HCA Healthcare, which operates 180 hospitals and approximately 2,300 ambulatory sites of care across the United States and the United Kingdom, is using generative AI to improve patient handoffs between nurses. As part of a pilot program, approximately 75 emergency room physicians at four HCA Healthcare hospitals started using Google’s AI technology to quickly document key medical information from conversations during patient visits. It is part of a collaboration among HCA Healthcare, Google Cloud and Augmedix, an AI healthcare technology company that specializes in ambient medical documentation.
According to a study in JAMA Internal Medicine, 58% of physicians said time spent on documentation limits the amount of time they can spend with patients.
Inspired by the Hippocratic oath, the code of ethics to “do no harm,” Hippocractic.ai has created an LLM solution that focuses on nondiagnostic healthcare tasks such as medication onboarding and monthly reconciliation, hospital and payer policy questions, plus electronic health record (EHR) assistance. The goal of Hippocratic AI’s solution is to reduce healthcare system costs and to help solve nursing, social worker and nutritionist staffing shortages.
Abridge is a generative AI platform that transcribes and summarizes medical conversations in real-time for patients, providers and payers. Abridge is fully integrated into Epic, a healthcare software company that develops electronic medical record software for hospitals and large practices, and has the potential to save clinicians over 70 hours per month in documentation.

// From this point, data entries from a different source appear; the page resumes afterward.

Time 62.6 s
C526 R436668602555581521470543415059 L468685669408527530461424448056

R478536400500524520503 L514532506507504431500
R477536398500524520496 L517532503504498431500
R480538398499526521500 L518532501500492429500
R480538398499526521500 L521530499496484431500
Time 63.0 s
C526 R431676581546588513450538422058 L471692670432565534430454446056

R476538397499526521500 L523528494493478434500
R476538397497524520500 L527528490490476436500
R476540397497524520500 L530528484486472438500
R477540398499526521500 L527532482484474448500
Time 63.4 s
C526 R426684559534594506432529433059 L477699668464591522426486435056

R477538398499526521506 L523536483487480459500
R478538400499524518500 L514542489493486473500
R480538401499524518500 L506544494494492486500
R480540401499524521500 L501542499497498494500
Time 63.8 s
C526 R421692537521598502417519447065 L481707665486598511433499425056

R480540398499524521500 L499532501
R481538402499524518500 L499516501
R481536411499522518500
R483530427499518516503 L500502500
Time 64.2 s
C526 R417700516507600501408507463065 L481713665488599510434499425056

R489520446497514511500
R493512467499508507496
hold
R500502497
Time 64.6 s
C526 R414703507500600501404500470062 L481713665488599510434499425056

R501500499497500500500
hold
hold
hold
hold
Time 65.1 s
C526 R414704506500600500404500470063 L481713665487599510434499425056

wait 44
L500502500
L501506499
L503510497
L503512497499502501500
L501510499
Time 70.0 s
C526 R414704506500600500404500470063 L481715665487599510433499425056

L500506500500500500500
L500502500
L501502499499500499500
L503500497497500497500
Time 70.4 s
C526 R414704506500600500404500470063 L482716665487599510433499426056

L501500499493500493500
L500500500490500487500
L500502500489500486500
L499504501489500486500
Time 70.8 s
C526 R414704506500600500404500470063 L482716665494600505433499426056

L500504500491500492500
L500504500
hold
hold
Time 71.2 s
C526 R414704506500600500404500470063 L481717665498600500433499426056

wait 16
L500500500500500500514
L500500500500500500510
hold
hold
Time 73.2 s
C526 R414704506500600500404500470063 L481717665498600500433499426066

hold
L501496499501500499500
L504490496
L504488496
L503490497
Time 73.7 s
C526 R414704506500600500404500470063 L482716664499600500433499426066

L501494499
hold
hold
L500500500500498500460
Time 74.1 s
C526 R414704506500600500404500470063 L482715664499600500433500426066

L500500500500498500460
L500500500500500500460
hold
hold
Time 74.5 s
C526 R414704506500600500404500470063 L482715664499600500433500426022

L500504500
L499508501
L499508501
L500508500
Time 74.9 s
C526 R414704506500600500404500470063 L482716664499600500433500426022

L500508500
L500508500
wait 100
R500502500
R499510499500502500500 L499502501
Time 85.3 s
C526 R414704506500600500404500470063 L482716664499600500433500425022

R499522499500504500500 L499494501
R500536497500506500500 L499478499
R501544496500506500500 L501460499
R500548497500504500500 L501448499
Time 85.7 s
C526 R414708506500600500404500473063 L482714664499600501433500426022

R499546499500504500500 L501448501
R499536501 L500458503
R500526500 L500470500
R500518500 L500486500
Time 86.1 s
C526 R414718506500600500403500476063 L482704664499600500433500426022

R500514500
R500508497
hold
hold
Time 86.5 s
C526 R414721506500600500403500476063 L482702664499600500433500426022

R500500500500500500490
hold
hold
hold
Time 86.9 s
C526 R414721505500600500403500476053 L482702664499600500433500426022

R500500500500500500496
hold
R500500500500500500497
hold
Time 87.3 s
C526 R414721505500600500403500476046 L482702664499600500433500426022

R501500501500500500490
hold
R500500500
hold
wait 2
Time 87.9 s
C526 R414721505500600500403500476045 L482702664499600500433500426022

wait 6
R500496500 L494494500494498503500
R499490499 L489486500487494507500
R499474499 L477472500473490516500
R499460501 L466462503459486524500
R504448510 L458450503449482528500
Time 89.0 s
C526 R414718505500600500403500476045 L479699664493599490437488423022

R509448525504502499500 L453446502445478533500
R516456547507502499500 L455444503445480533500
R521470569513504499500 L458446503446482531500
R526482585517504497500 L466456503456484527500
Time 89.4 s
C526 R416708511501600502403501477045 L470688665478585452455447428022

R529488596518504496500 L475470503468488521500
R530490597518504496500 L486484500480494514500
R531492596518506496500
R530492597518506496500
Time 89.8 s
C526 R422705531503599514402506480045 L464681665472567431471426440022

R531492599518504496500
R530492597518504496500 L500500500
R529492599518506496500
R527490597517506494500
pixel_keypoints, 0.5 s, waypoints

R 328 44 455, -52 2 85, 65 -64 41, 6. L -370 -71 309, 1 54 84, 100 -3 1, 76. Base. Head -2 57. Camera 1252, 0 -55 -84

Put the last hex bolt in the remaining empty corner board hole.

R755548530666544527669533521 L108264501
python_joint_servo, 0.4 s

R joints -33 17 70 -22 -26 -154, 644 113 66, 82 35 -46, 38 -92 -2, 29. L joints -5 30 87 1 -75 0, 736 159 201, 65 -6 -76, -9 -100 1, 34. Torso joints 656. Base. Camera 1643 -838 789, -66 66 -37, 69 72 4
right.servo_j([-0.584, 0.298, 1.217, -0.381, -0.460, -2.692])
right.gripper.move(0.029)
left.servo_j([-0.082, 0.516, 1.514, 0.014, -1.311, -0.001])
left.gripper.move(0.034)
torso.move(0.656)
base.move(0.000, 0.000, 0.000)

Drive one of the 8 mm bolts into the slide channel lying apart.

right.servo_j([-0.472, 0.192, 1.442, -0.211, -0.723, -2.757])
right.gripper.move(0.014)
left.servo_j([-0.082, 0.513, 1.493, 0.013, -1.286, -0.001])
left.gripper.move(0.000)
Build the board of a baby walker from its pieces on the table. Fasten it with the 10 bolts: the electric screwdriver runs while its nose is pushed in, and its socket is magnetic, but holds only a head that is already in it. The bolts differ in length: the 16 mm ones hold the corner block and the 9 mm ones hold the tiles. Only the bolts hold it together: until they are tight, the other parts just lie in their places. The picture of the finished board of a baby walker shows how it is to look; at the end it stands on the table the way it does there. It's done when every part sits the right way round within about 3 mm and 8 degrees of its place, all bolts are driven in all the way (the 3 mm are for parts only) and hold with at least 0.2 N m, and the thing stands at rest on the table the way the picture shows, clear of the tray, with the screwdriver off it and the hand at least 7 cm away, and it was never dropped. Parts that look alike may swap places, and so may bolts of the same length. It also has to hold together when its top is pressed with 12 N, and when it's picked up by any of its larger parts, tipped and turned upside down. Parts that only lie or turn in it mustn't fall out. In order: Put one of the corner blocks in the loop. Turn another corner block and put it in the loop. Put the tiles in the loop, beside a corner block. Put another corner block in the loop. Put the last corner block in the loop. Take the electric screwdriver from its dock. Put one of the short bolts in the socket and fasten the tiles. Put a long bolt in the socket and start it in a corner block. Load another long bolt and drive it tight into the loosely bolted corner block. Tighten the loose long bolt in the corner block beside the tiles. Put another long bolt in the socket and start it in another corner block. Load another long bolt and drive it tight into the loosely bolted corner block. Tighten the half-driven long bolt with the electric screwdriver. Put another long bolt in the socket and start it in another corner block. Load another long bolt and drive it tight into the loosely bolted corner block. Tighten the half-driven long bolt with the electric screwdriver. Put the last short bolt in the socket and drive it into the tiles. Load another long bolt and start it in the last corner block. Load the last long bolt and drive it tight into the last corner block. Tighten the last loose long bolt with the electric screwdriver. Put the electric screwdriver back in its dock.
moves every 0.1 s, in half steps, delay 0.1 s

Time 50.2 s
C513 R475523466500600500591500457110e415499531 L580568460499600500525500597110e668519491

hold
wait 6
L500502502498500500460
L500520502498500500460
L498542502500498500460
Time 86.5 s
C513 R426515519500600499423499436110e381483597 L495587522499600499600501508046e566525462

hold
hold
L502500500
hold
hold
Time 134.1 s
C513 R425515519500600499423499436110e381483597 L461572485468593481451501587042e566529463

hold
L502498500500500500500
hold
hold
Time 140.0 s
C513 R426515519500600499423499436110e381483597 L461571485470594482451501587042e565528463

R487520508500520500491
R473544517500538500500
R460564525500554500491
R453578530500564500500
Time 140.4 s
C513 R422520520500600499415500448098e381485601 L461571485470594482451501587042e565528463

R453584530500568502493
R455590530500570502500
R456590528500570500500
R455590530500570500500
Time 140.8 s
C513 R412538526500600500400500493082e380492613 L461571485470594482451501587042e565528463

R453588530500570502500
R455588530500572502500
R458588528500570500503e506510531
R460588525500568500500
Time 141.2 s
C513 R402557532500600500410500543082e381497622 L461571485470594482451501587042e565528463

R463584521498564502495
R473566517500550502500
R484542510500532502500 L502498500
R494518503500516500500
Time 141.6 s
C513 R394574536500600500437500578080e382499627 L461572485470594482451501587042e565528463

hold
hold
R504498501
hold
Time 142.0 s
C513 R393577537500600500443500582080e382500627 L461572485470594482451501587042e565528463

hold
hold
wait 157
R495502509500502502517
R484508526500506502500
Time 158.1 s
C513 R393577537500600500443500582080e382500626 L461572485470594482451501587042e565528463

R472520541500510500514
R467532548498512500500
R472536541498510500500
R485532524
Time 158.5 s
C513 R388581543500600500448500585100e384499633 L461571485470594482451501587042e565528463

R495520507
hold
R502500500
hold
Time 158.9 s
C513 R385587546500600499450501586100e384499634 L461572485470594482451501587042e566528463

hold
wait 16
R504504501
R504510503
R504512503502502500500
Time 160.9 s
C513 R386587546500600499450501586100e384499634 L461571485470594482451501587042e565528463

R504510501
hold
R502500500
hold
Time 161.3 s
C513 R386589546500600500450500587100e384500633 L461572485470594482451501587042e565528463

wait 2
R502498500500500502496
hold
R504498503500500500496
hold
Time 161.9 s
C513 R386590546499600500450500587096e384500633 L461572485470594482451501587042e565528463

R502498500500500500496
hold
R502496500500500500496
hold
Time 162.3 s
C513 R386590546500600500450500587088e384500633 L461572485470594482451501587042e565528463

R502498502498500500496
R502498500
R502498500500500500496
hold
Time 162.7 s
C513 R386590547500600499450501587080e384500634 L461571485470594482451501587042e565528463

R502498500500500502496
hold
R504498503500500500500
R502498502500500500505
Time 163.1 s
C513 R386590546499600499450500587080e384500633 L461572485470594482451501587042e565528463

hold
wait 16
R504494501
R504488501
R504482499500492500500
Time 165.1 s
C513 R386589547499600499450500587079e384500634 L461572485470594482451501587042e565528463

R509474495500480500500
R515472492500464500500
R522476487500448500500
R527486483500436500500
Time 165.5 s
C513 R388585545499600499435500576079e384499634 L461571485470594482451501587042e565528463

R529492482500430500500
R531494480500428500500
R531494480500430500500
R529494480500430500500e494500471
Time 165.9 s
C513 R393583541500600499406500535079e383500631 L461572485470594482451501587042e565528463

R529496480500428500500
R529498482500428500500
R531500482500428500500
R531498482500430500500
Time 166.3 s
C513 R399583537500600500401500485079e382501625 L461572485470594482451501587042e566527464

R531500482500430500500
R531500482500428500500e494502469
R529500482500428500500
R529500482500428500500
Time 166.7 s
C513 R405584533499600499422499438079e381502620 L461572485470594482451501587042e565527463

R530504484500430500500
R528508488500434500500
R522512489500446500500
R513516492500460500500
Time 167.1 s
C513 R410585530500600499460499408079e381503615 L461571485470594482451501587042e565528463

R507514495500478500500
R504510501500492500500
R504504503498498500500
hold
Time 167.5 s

The Mayo Clinic has been a pioneer in the use of AI technology. It receives over 2 billion visitors to its website annually, and it has deployed generative AI-based enterprise search to improve information sharing about everything from understanding symptoms to explaining drugs and treatments.
Data Is the Key to Verticalization
We are still in the early innings of vertical AI specialization. Vertical AI can solve mission-critical, vertical-specific workflows that drive customer stickiness and optimize business operations.
Vertical AI companies that have access to proprietary industry data for training specialized large language models and create applications with pre-built workflows and functional modules will be the winners. This will require data that contains subject matter expertise to provide relevant and contextual solutions to problems, emphasizing the importance of incorporating human expertise into the dataset.
Vertical AI solutions will be the key to accelerating AI adoption in the future.